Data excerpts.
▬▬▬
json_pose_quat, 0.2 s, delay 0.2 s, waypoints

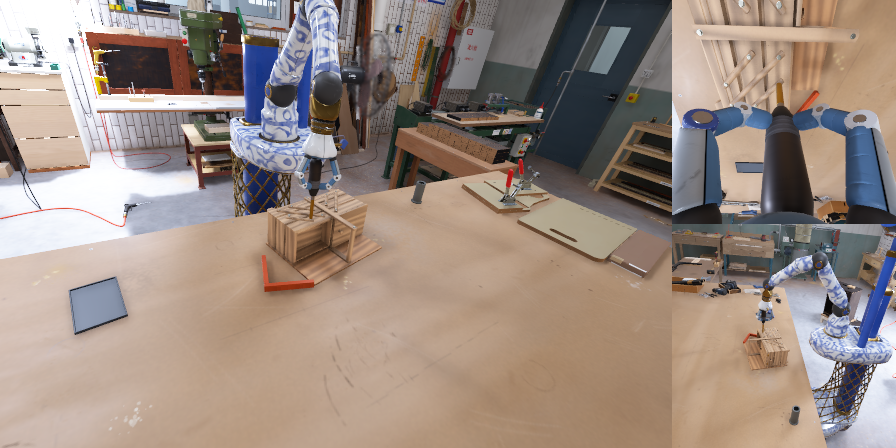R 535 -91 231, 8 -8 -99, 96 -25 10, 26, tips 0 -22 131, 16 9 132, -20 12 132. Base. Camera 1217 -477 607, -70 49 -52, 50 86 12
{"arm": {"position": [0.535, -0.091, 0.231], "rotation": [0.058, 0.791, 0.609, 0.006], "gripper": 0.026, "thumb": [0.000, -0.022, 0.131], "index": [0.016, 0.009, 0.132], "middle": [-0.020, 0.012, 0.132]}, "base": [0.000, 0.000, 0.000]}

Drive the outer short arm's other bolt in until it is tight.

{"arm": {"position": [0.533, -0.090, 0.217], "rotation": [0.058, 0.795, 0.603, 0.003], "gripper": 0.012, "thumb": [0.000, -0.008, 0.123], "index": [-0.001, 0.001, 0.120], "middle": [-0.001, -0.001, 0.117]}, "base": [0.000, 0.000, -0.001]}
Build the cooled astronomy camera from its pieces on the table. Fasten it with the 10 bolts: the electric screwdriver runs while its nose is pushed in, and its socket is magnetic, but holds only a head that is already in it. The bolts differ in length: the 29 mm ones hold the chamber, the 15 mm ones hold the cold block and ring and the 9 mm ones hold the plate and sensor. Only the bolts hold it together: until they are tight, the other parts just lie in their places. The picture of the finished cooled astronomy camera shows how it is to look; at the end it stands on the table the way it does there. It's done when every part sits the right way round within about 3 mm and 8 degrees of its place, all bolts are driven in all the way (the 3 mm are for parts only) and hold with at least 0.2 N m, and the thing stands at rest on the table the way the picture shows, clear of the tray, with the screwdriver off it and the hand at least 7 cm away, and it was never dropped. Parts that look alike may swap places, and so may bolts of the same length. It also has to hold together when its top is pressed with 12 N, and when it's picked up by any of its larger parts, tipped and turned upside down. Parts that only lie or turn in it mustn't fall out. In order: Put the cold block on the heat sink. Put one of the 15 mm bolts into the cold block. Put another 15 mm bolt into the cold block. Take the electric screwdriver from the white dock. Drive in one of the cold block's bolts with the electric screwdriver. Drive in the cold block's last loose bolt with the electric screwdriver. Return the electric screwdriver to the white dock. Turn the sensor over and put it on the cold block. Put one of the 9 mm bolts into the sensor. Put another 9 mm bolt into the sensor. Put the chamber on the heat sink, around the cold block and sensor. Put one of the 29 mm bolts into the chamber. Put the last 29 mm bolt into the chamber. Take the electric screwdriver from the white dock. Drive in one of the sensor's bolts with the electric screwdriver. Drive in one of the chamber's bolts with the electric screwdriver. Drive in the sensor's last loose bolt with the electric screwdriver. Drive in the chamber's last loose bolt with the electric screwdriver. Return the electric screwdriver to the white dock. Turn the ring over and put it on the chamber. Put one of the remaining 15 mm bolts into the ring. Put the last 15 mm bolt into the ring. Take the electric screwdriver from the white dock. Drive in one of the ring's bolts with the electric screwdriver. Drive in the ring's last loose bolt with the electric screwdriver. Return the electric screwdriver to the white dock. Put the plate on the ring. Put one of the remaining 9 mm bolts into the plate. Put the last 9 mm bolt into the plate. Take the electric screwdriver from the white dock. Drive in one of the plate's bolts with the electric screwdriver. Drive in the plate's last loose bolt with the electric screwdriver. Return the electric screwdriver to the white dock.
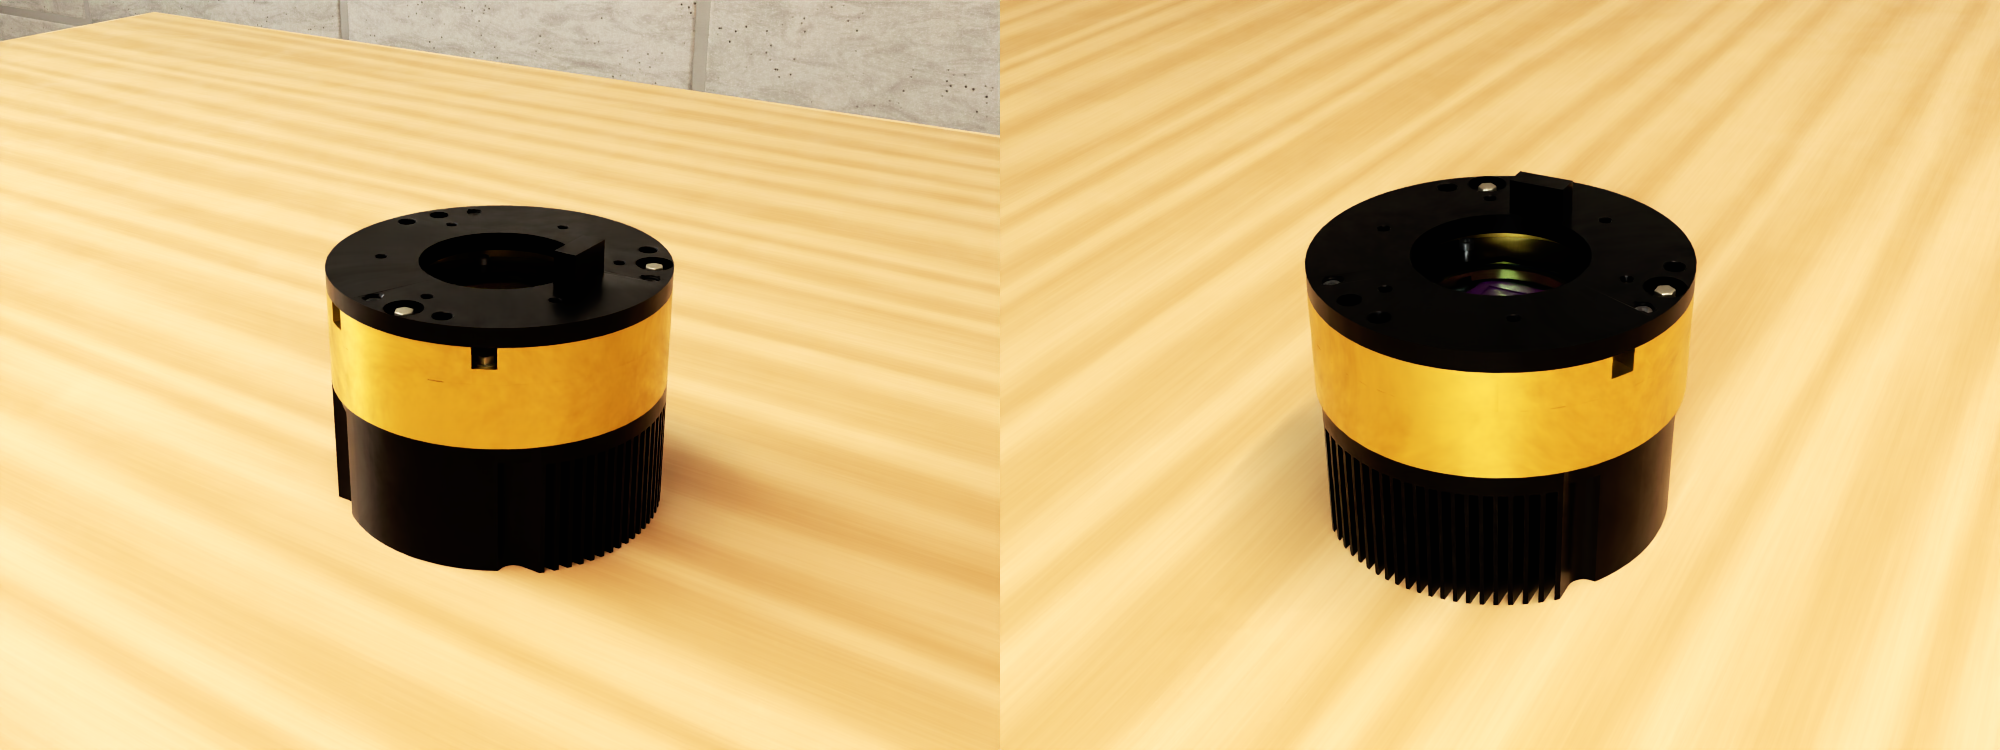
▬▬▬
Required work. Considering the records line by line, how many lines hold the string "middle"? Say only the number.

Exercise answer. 2